Rabu, Maret 12, 2008

Jangan Meremehkan Pertanyaan Anak

Saya ingat pada saat musim kemarau yang baru lalu ketika pulang dari masjid bersama anak pertama saya, ia bertanya kenapa tidak turun hujan. Saya jawab bahwa sekarang musim kemarau sehingga tidak turun hujan.
Suatu saat (masih dalam musim kemarau), ketika lagi-lagi saya pergi berboncengan naik motor bersama anak pertama saya, kami melewati sebuah jalan yang di sampingnya terdapat pohon-pohon yang berguguran daunnya dengan jumlah yang sangat banyak sehingga menutupi sebagian besar badan jalan itu. Di situ saya berkata kepadanya, “Di musim kemarau pohon-pohon ini meranggas, artinya mengugurkan daun-daunnya supaya mereka tidak cepat kekeringan.”
Sekarang tibalah akhir musim kemarau yang kebetulan juga disertai dengan beberapa kali hujan (Kata orang BMG mah: “Kemarau Basah”). Pada saat itu saya bepergian naik motor bersama anak pertama saya lagi melewati suatu jalan besar yang tertutupi sebagian badannya oleh dedaunan pohon-pohon yang meranggas. Oh ya, kebetulan kemarin hujan. Melihat dedaunan yang banyak ini, anak saya kemudian berkata: “Ayah, sekarang kemarau, tapi kemarin hujan.”

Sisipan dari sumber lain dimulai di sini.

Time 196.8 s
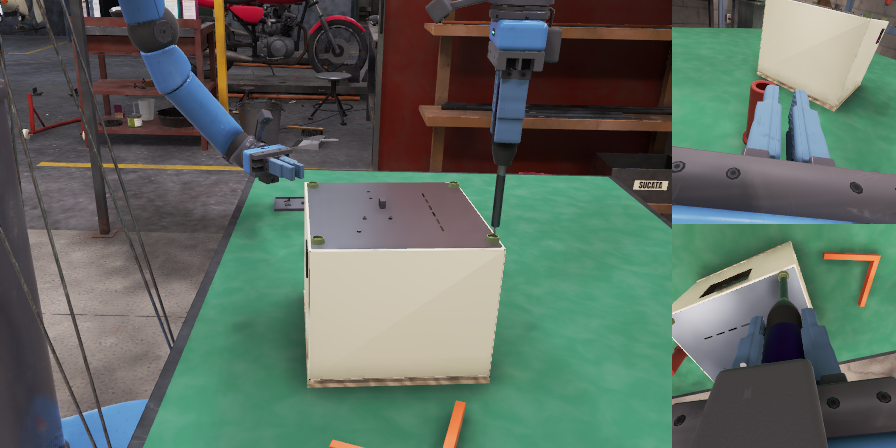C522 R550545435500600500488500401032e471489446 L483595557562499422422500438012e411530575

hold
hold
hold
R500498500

Kata-kata anak saya ini memang pendek, tapi membuat saya jadi berpikir bahwa anak ini mengingat penjelasan-penjelasan saya yang dulu, menyambungnya, lalu membuat kesimpulan dengan logika yang berbeda dengan penjelasan saya, tapi benar. Dengan kata lain, sebenarnya anak saya juga mempertanyakan penjelasan saya yang dulu itu.

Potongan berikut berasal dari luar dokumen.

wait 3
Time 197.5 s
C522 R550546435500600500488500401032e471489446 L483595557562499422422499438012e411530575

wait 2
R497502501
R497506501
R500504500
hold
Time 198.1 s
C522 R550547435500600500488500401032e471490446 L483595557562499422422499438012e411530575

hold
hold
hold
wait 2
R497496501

Benar bahwa pada dasarnya anak punya keinginan untuk tahu, kemampuan untuk menyerap suatu informasi dari mana saja (bahkan yang cuma terlintas sepersekian detik), mengingat, menalar, dan mengambil kesimpulan, tidak peduli apakah informasi yang diterimanya lengkap atau tidak, atau kesimpulannya benar atau tidak. Karena ini pula, saya dan istri berusaha menjawab pertanyaan dengan jujur, tentunya disesuaikan dengan umur anak. Kalau sekiranya jawaban yang sebenarnya belum bisa dimengerti begitu saja oleh anak saya, ya terpaksa diberi jawaban lain yang juga benar karena kami tidak mau berbohong. Contohnya ketika istri saya mengalami haidh sehingga tidak melaksanakan shalat. Kalau anak-anak (yang pertama dan kedua) saya ajak ke masjid untuk shalat maghrib atau isya’ (saya sampai di rumah sepulang kerja sudah malam), mereka suka bertanya: “Ibu tidak shalat?”. Terus terang saya merasa anak-anak seumur mereka belum waktunya dijelaskan tentang haidh. Makanya saya jawab saja: “Ibu mau neteki dede bayi dulu.” Ini sebenarnya bukan jawaban sesungguhnya kenapa ibu mereka tidak shalat, tapi pada saat mereka bertanya memang merupakan saat tidurnya adik bayi mereka yang perlu diteteki dulu. Jadi benar juga, tidak bohong.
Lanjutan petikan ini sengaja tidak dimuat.